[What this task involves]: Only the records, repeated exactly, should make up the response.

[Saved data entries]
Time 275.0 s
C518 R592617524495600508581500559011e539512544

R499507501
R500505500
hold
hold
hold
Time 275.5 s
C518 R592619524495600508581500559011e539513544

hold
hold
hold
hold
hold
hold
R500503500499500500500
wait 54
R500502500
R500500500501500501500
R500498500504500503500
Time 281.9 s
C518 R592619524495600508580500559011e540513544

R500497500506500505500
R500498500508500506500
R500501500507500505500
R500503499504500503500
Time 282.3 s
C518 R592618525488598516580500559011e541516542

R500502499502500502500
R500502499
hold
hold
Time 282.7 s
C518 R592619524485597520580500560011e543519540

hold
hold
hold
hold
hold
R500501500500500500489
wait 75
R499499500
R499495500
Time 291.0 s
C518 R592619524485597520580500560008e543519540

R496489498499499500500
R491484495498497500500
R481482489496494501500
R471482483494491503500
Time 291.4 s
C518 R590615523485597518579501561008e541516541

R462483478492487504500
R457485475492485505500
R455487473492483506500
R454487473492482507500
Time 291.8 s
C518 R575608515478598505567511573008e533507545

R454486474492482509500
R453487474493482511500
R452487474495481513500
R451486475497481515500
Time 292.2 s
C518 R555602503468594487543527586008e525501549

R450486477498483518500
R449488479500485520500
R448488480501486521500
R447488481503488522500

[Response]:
Time 275.0 s
C518 R592617524495600508581500559011e539512544

R499507501
R500505500
hold
hold
hold
Time 275.5 s
C518 R592619524495600508581500559011e539513544

hold
hold
hold
hold
hold
hold
R500503500499500500500
wait 54
R500502500
R500500500501500501500
R500498500504500503500
Time 281.9 s
C518 R592619524495600508580500559011e540513544

R500497500506500505500
R500498500508500506500
R500501500507500505500
R500503499504500503500
Time 282.3 s
C518 R592618525488598516580500559011e541516542

R500502499502500502500
R500502499
hold
hold
Time 282.7 s
C518 R592619524485597520580500560011e543519540

hold
hold
hold
hold
hold
R500501500500500500489
wait 75
R499499500
R499495500
Time 291.0 s
C518 R592619524485597520580500560008e543519540

R496489498499499500500
R491484495498497500500
R481482489496494501500
R471482483494491503500
Time 291.4 s
C518 R590615523485597518579501561008e541516541

R462483478492487504500
R457485475492485505500
R455487473492483506500
R454487473492482507500
Time 291.8 s
C518 R575608515478598505567511573008e533507545

R454486474492482509500
R453487474493482511500
R452487474495481513500
R451486475497481515500
Time 292.2 s
C518 R555602503468594487543527586008e525501549

R450486477498483518500
R449488479500485520500
R448488480501486521500
R447488481503488522500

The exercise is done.